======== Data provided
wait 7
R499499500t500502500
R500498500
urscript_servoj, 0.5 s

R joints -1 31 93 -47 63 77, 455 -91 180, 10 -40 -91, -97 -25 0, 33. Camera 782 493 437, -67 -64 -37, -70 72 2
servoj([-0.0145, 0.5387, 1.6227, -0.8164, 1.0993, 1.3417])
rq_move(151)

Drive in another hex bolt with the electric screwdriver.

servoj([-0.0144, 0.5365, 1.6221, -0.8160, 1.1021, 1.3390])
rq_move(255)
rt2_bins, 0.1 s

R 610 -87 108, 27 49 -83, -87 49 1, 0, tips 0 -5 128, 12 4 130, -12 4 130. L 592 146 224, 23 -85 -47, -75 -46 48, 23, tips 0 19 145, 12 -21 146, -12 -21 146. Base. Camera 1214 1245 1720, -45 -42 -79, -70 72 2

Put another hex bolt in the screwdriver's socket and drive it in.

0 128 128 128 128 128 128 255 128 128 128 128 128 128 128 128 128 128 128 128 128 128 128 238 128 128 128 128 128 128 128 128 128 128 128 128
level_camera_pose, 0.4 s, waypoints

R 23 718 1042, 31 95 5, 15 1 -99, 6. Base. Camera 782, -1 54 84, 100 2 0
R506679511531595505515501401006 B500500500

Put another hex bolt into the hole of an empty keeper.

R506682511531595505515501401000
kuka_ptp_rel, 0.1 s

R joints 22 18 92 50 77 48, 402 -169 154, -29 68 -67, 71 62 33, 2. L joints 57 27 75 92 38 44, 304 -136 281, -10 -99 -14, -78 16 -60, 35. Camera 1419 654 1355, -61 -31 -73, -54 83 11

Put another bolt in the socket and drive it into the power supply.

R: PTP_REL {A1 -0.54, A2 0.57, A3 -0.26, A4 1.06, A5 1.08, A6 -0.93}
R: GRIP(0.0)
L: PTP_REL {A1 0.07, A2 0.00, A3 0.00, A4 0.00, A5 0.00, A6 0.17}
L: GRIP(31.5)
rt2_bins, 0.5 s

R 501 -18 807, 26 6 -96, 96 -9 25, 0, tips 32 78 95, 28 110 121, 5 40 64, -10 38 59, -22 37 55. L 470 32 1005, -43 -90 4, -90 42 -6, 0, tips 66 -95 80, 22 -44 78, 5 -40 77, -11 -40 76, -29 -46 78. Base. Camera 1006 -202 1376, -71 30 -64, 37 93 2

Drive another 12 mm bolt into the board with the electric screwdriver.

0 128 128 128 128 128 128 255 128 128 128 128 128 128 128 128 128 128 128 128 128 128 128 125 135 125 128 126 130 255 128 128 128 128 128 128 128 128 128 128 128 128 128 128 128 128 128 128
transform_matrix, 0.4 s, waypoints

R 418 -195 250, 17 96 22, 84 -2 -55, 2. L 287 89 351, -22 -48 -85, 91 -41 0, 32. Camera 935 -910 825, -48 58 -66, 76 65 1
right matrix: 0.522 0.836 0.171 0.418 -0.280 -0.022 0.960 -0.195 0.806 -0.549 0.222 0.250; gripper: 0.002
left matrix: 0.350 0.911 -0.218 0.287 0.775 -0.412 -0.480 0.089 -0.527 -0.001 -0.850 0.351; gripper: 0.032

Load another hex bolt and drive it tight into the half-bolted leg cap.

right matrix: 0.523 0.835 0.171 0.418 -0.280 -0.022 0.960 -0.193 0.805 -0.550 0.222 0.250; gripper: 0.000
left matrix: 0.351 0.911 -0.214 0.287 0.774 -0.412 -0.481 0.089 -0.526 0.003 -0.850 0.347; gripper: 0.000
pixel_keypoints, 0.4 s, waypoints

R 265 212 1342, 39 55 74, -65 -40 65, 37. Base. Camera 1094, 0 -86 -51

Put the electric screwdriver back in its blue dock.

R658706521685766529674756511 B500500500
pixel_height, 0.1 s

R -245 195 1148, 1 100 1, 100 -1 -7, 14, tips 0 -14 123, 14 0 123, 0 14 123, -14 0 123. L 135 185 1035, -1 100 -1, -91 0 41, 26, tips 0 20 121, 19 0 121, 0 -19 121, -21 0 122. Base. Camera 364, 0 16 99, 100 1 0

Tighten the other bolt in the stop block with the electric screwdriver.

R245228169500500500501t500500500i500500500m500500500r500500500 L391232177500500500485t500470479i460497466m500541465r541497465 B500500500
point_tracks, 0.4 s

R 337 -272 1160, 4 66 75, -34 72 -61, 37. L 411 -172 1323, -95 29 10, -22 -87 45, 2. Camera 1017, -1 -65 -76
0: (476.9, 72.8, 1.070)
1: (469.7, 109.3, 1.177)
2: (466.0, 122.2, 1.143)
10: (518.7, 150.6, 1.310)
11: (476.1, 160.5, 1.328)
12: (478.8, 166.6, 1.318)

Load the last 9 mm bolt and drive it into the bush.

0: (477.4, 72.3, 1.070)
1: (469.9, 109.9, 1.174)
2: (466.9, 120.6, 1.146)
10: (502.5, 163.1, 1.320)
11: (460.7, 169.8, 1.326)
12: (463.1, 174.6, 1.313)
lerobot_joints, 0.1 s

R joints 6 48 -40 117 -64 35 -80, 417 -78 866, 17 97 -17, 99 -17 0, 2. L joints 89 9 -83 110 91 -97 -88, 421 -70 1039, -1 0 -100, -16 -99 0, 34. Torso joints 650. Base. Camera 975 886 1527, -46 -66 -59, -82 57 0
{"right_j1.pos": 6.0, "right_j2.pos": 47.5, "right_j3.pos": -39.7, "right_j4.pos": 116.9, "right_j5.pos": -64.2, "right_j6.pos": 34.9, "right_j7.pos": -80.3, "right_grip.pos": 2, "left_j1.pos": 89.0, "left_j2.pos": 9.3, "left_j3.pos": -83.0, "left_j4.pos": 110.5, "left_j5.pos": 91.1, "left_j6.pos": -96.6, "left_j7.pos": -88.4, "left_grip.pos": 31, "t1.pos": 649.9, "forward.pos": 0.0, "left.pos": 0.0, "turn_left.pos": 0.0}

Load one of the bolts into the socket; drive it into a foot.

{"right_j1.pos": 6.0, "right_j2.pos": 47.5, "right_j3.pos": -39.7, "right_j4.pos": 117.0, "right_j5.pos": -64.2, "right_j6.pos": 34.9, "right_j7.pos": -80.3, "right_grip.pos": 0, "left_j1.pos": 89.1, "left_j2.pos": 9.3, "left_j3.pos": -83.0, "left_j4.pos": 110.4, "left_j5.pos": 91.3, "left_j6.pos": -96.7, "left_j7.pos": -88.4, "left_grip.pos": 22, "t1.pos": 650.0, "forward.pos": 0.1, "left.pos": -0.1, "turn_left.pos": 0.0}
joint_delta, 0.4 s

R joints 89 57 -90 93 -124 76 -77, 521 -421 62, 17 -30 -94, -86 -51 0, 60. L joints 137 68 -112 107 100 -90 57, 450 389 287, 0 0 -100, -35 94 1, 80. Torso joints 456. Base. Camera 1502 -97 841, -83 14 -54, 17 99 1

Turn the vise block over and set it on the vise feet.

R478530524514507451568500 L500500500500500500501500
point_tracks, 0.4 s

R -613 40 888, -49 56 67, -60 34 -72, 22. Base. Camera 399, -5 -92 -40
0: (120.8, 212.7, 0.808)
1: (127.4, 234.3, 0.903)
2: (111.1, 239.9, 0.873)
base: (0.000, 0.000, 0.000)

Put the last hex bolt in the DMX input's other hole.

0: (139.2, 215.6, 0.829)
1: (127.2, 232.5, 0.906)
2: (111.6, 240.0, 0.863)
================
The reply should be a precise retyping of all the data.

wait 7
R499499500t500502500
R500498500
urscript_servoj, 0.5 s

R joints -1 31 93 -47 63 77, 455 -91 180, 10 -40 -91, -97 -25 0, 33. Camera 782 493 437, -67 -64 -37, -70 72 2
servoj([-0.0145, 0.5387, 1.6227, -0.8164, 1.0993, 1.3417])
rq_move(151)

Drive in another hex bolt with the electric screwdriver.

servoj([-0.0144, 0.5365, 1.6221, -0.8160, 1.1021, 1.3390])
rq_move(255)
rt2_bins, 0.1 s

R 610 -87 108, 27 49 -83, -87 49 1, 0, tips 0 -5 128, 12 4 130, -12 4 130. L 592 146 224, 23 -85 -47, -75 -46 48, 23, tips 0 19 145, 12 -21 146, -12 -21 146. Base. Camera 1214 1245 1720, -45 -42 -79, -70 72 2

Put another hex bolt in the screwdriver's socket and drive it in.

0 128 128 128 128 128 128 255 128 128 128 128 128 128 128 128 128 128 128 128 128 128 128 238 128 128 128 128 128 128 128 128 128 128 128 128
level_camera_pose, 0.4 s, waypoints

R 23 718 1042, 31 95 5, 15 1 -99, 6. Base. Camera 782, -1 54 84, 100 2 0
R506679511531595505515501401006 B500500500

Put another hex bolt into the hole of an empty keeper.

R506682511531595505515501401000
kuka_ptp_rel, 0.1 s

R joints 22 18 92 50 77 48, 402 -169 154, -29 68 -67, 71 62 33, 2. L joints 57 27 75 92 38 44, 304 -136 281, -10 -99 -14, -78 16 -60, 35. Camera 1419 654 1355, -61 -31 -73, -54 83 11

Put another bolt in the socket and drive it into the power supply.

R: PTP_REL {A1 -0.54, A2 0.57, A3 -0.26, A4 1.06, A5 1.08, A6 -0.93}
R: GRIP(0.0)
L: PTP_REL {A1 0.07, A2 0.00, A3 0.00, A4 0.00, A5 0.00, A6 0.17}
L: GRIP(31.5)
rt2_bins, 0.5 s

R 501 -18 807, 26 6 -96, 96 -9 25, 0, tips 32 78 95, 28 110 121, 5 40 64, -10 38 59, -22 37 55. L 470 32 1005, -43 -90 4, -90 42 -6, 0, tips 66 -95 80, 22 -44 78, 5 -40 77, -11 -40 76, -29 -46 78. Base. Camera 1006 -202 1376, -71 30 -64, 37 93 2

Drive another 12 mm bolt into the board with the electric screwdriver.

0 128 128 128 128 128 128 255 128 128 128 128 128 128 128 128 128 128 128 128 128 128 128 125 135 125 128 126 130 255 128 128 128 128 128 128 128 128 128 128 128 128 128 128 128 128 128 128
transform_matrix, 0.4 s, waypoints

R 418 -195 250, 17 96 22, 84 -2 -55, 2. L 287 89 351, -22 -48 -85, 91 -41 0, 32. Camera 935 -910 825, -48 58 -66, 76 65 1
right matrix: 0.522 0.836 0.171 0.418 -0.280 -0.022 0.960 -0.195 0.806 -0.549 0.222 0.250; gripper: 0.002
left matrix: 0.350 0.911 -0.218 0.287 0.775 -0.412 -0.480 0.089 -0.527 -0.001 -0.850 0.351; gripper: 0.032

Load another hex bolt and drive it tight into the half-bolted leg cap.

right matrix: 0.523 0.835 0.171 0.418 -0.280 -0.022 0.960 -0.193 0.805 -0.550 0.222 0.250; gripper: 0.000
left matrix: 0.351 0.911 -0.214 0.287 0.774 -0.412 -0.481 0.089 -0.526 0.003 -0.850 0.347; gripper: 0.000
pixel_keypoints, 0.4 s, waypoints

R 265 212 1342, 39 55 74, -65 -40 65, 37. Base. Camera 1094, 0 -86 -51

Put the electric screwdriver back in its blue dock.

R658706521685766529674756511 B500500500
pixel_height, 0.1 s

R -245 195 1148, 1 100 1, 100 -1 -7, 14, tips 0 -14 123, 14 0 123, 0 14 123, -14 0 123. L 135 185 1035, -1 100 -1, -91 0 41, 26, tips 0 20 121, 19 0 121, 0 -19 121, -21 0 122. Base. Camera 364, 0 16 99, 100 1 0

Tighten the other bolt in the stop block with the electric screwdriver.

R245228169500500500501t500500500i500500500m500500500r500500500 L391232177500500500485t500470479i460497466m500541465r541497465 B500500500
point_tracks, 0.4 s

R 337 -272 1160, 4 66 75, -34 72 -61, 37. L 411 -172 1323, -95 29 10, -22 -87 45, 2. Camera 1017, -1 -65 -76
0: (476.9, 72.8, 1.070)
1: (469.7, 109.3, 1.177)
2: (466.0, 122.2, 1.143)
10: (518.7, 150.6, 1.310)
11: (476.1, 160.5, 1.328)
12: (478.8, 166.6, 1.318)

Load the last 9 mm bolt and drive it into the bush.

0: (477.4, 72.3, 1.070)
1: (469.9, 109.9, 1.174)
2: (466.9, 120.6, 1.146)
10: (502.5, 163.1, 1.320)
11: (460.7, 169.8, 1.326)
12: (463.1, 174.6, 1.313)
lerobot_joints, 0.1 s

R joints 6 48 -40 117 -64 35 -80, 417 -78 866, 17 97 -17, 99 -17 0, 2. L joints 89 9 -83 110 91 -97 -88, 421 -70 1039, -1 0 -100, -16 -99 0, 34. Torso joints 650. Base. Camera 975 886 1527, -46 -66 -59, -82 57 0
{"right_j1.pos": 6.0, "right_j2.pos": 47.5, "right_j3.pos": -39.7, "right_j4.pos": 116.9, "right_j5.pos": -64.2, "right_j6.pos": 34.9, "right_j7.pos": -80.3, "right_grip.pos": 2, "left_j1.pos": 89.0, "left_j2.pos": 9.3, "left_j3.pos": -83.0, "left_j4.pos": 110.5, "left_j5.pos": 91.1, "left_j6.pos": -96.6, "left_j7.pos": -88.4, "left_grip.pos": 31, "t1.pos": 649.9, "forward.pos": 0.0, "left.pos": 0.0, "turn_left.pos": 0.0}

Load one of the bolts into the socket; drive it into a foot.

{"right_j1.pos": 6.0, "right_j2.pos": 47.5, "right_j3.pos": -39.7, "right_j4.pos": 117.0, "right_j5.pos": -64.2, "right_j6.pos": 34.9, "right_j7.pos": -80.3, "right_grip.pos": 0, "left_j1.pos": 89.1, "left_j2.pos": 9.3, "left_j3.pos": -83.0, "left_j4.pos": 110.4, "left_j5.pos": 91.3, "left_j6.pos": -96.7, "left_j7.pos": -88.4, "left_grip.pos": 22, "t1.pos": 650.0, "forward.pos": 0.1, "left.pos": -0.1, "turn_left.pos": 0.0}
joint_delta, 0.4 s

R joints 89 57 -90 93 -124 76 -77, 521 -421 62, 17 -30 -94, -86 -51 0, 60. L joints 137 68 -112 107 100 -90 57, 450 389 287, 0 0 -100, -35 94 1, 80. Torso joints 456. Base. Camera 1502 -97 841, -83 14 -54, 17 99 1

Turn the vise block over and set it on the vise feet.

R478530524514507451568500 L500500500500500500501500
point_tracks, 0.4 s

R -613 40 888, -49 56 67, -60 34 -72, 22. Base. Camera 399, -5 -92 -40
0: (120.8, 212.7, 0.808)
1: (127.4, 234.3, 0.903)
2: (111.1, 239.9, 0.873)
base: (0.000, 0.000, 0.000)

Put the last hex bolt in the DMX input's other hole.

0: (139.2, 215.6, 0.829)
1: (127.2, 232.5, 0.906)
2: (111.6, 240.0, 0.863)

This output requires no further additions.